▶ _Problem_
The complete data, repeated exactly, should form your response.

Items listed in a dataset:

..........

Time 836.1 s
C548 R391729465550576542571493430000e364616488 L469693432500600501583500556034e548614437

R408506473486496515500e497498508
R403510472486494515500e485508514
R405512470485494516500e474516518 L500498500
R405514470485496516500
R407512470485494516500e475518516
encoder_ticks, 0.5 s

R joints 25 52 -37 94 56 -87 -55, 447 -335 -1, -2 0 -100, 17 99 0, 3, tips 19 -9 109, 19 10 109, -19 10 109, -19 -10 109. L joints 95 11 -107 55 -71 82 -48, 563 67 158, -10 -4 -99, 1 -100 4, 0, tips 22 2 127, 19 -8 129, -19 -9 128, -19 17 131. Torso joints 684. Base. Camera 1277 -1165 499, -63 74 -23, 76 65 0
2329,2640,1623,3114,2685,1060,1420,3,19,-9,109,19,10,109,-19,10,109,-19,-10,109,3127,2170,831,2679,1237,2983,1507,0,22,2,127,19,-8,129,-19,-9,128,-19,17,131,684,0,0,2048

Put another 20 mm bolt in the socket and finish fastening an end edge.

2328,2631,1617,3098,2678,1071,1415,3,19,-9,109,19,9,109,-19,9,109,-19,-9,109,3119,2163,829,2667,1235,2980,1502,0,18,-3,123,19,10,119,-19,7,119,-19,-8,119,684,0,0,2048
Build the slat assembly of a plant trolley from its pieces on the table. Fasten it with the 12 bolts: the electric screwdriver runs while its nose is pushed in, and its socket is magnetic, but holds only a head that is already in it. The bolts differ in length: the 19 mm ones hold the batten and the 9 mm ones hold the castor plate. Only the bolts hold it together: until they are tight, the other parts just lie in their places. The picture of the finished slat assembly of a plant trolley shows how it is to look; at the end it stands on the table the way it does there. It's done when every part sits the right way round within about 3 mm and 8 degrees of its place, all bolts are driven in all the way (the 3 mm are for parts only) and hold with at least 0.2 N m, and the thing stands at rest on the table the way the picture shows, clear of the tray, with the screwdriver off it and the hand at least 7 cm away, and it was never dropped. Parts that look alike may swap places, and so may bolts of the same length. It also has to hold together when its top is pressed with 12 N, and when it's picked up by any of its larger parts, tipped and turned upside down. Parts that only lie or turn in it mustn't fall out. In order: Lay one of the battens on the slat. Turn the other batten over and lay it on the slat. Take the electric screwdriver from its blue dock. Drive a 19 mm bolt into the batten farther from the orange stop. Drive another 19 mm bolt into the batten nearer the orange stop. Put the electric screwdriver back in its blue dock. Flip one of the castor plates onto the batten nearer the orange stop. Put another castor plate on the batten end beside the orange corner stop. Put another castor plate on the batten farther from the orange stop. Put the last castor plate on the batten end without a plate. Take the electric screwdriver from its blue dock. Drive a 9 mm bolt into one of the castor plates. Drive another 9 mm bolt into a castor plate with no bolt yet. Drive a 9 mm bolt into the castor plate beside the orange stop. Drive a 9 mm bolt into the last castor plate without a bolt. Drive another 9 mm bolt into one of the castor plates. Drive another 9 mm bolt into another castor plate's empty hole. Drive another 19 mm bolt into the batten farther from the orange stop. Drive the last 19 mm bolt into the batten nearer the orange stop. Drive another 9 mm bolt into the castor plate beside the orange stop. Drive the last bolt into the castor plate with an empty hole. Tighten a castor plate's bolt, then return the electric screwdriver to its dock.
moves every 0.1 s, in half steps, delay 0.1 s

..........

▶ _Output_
Time 836.1 s
C548 R391729465550576542571493430000e364616488 L469693432500600501583500556034e548614437

R408506473486496515500e497498508
R403510472486494515500e485508514
R405512470485494516500e474516518 L500498500
R405514470485496516500
R407512470485494516500e475518516
encoder_ticks, 0.5 s

R joints 25 52 -37 94 56 -87 -55, 447 -335 -1, -2 0 -100, 17 99 0, 3, tips 19 -9 109, 19 10 109, -19 10 109, -19 -10 109. L joints 95 11 -107 55 -71 82 -48, 563 67 158, -10 -4 -99, 1 -100 4, 0, tips 22 2 127, 19 -8 129, -19 -9 128, -19 17 131. Torso joints 684. Base. Camera 1277 -1165 499, -63 74 -23, 76 65 0
2329,2640,1623,3114,2685,1060,1420,3,19,-9,109,19,10,109,-19,10,109,-19,-10,109,3127,2170,831,2679,1237,2983,1507,0,22,2,127,19,-8,129,-19,-9,128,-19,17,131,684,0,0,2048

Put another 20 mm bolt in the socket and finish fastening an end edge.

2328,2631,1617,3098,2678,1071,1415,3,19,-9,109,19,9,109,-19,9,109,-19,-9,109,3119,2163,829,2667,1235,2980,1502,0,18,-3,123,19,10,119,-19,7,119,-19,-8,119,684,0,0,2048
Build the slat assembly of a plant trolley from its pieces on the table. Fasten it with the 12 bolts: the electric screwdriver runs while its nose is pushed in, and its socket is magnetic, but holds only a head that is already in it. The bolts differ in length: the 19 mm ones hold the batten and the 9 mm ones hold the castor plate. Only the bolts hold it together: until they are tight, the other parts just lie in their places. The picture of the finished slat assembly of a plant trolley shows how it is to look; at the end it stands on the table the way it does there. It's done when every part sits the right way round within about 3 mm and 8 degrees of its place, all bolts are driven in all the way (the 3 mm are for parts only) and hold with at least 0.2 N m, and the thing stands at rest on the table the way the picture shows, clear of the tray, with the screwdriver off it and the hand at least 7 cm away, and it was never dropped. Parts that look alike may swap places, and so may bolts of the same length. It also has to hold together when its top is pressed with 12 N, and when it's picked up by any of its larger parts, tipped and turned upside down. Parts that only lie or turn in it mustn't fall out. In order: Lay one of the battens on the slat. Turn the other batten over and lay it on the slat. Take the electric screwdriver from its blue dock. Drive a 19 mm bolt into the batten farther from the orange stop. Drive another 19 mm bolt into the batten nearer the orange stop. Put the electric screwdriver back in its blue dock. Flip one of the castor plates onto the batten nearer the orange stop. Put another castor plate on the batten end beside the orange corner stop. Put another castor plate on the batten farther from the orange stop. Put the last castor plate on the batten end without a plate. Take the electric screwdriver from its blue dock. Drive a 9 mm bolt into one of the castor plates. Drive another 9 mm bolt into a castor plate with no bolt yet. Drive a 9 mm bolt into the castor plate beside the orange stop. Drive a 9 mm bolt into the last castor plate without a bolt. Drive another 9 mm bolt into one of the castor plates. Drive another 9 mm bolt into another castor plate's empty hole. Drive another 19 mm bolt into the batten farther from the orange stop. Drive the last 19 mm bolt into the batten nearer the orange stop. Drive another 9 mm bolt into the castor plate beside the orange stop. Drive the last bolt into the castor plate with an empty hole. Tighten a castor plate's bolt, then return the electric screwdriver to its dock.
moves every 0.1 s, in half steps, delay 0.1 s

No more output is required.